Because of program housing, under five percent of total students in the regular dorms are African American.

The connection between program houses and affirmative action is a two-way street. It’s not only seen in the residential depletion of minorities by program houses; it’s also demonstrated in the program houses’ dependence on affirmative action.

Imagine a world without affirmative action. At the Michigan Law School, an expert speculated that under a race-blind admissions system, there would be a “‘very dramatic’ negative effect on underrepresented minority admissions.” In 2000, 35 percent of minority applicants were admitted; without affirmative action, he testified that only 10 percent would probably have gotten in. Minorities made up 14.5 percent of that class, but without affirmative action, they would have dropped to only 4 percent.

What if a similar proportion held true at Cornell? Enrollment of black students might drop as low as 2 percent — under 50 black students per class. According to the Residential Director of Ujamaa, 44 students will live there this upcoming year. So for Ujamaa to maintain its current level of black student enrollment, it would need to draw on nearly all of the admitted black population.

When Hunter Rawlings tried to close program houses to first-year students in the mid-90s, he faced opposition because, as Cornell Magazine reported, program houses “rely on freshman housing fees to stay open.” It is not unreasonable to conclude, then, that without affirmative action, Ujamaa would no longer be sustainable.

Ujamaa’s dependence on affirmative action underlines a hard-to-swallow truth: our affirmative action program is currently being twisted to sabotage its very reason for existence. On the one hand, Cornell offers admission to minority students under the pretense of diversity, while on the other hand, it works against diversity by supporting segregated living spaces. Our infrastructure of separation trumps prescribed policies of integration.

Underrepresented minority students, as mandated by the Supreme Court, are given preferential treatment for a single and unambiguous reason: to infuse diversity into college campuses. These advantages create a reciprocal obligation on the part of universities to live up to Justice Powell’s vision of a diverse environment.

Skeptics may point to the Greek system as another bastion of segregation. They are certainly correct. Just consider Sigma Delta Tau’s Junior pledge class, which is not only all white, but save for one or two members, all Jewish, according to one member of the sorority.

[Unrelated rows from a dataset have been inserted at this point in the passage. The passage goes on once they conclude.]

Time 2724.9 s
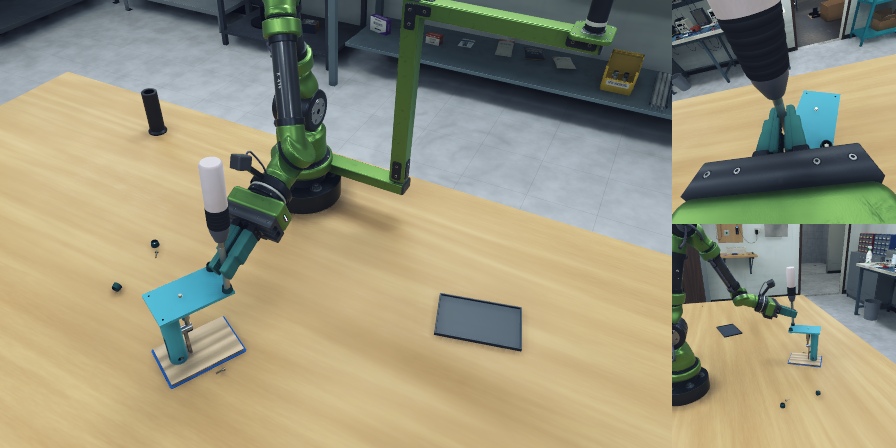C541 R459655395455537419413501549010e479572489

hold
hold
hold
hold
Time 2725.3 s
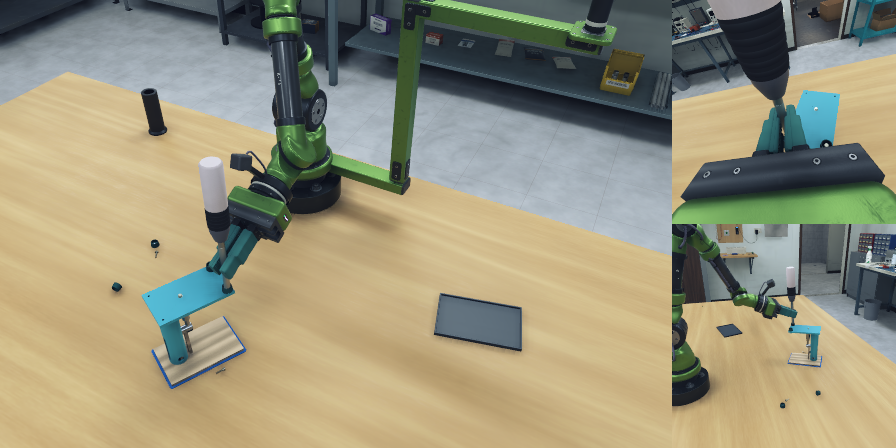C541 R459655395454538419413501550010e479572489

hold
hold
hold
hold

The difference is that frats and sororities retain some autonomy from the University and they open their doors only to second-year students. But more importantly, most of the girls in SDT weren’t awarded “plus” factors in the admissions game, because there’s no shortage of white college applicants. Race-based program houses uniquely target freshman students, many of whom were granted admission because of affirmative action.

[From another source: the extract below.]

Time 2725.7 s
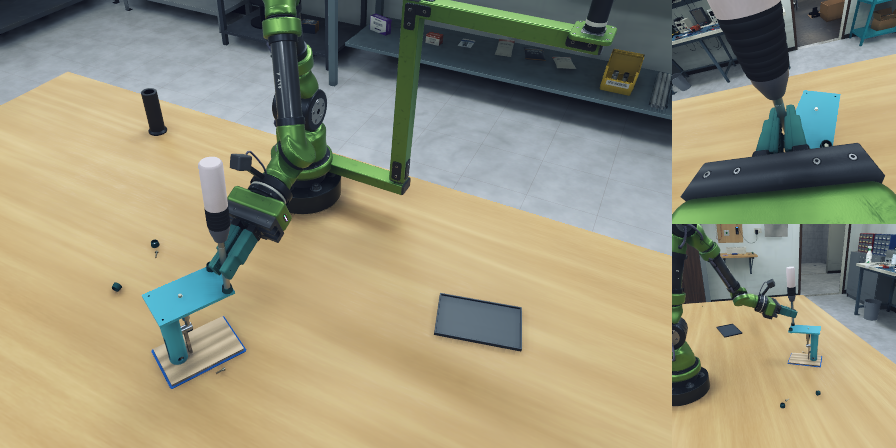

Diversity isn’t just legal jargon; it is a fundamental tenet of the college experience. I remember my freshman year, when I asked a black classmate why she lived in Ujamaa. Her answer? “Because I don’t like white people.” And I’m reminded of rush last year, when an Asian student — atypical in my mostly white fraternity — decided to pledge our house. His reasoning? His group of friends, whom he had met in his randomly sorted dormitory, was also joining.

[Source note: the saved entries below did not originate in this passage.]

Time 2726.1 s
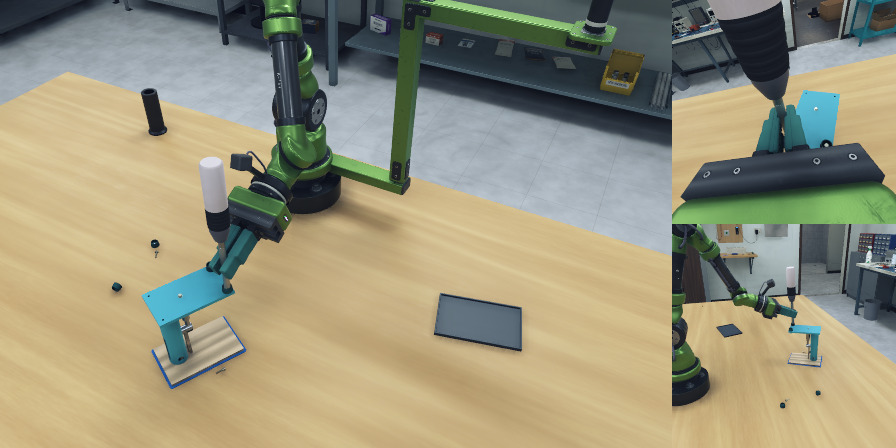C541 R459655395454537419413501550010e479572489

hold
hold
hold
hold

There might be a place for Ujamaa at Cornell, and there’s certainly still a need for affirmative action in admissions decisions. But for the sake of diversity (and for that matter, our nation’s laws), at least challenge first-year students to overcome their differences. A single year of residential interaction might go a long way in our uphill battle toward true racial harmony.

President Lyndon B. Johnson once said, “If we are to live together in peace, we must come to know each other better.” At Cornell, if we are to know each other better, we must, at least for a short time, live together — whether in peace, Mews, Dickson or Donlon.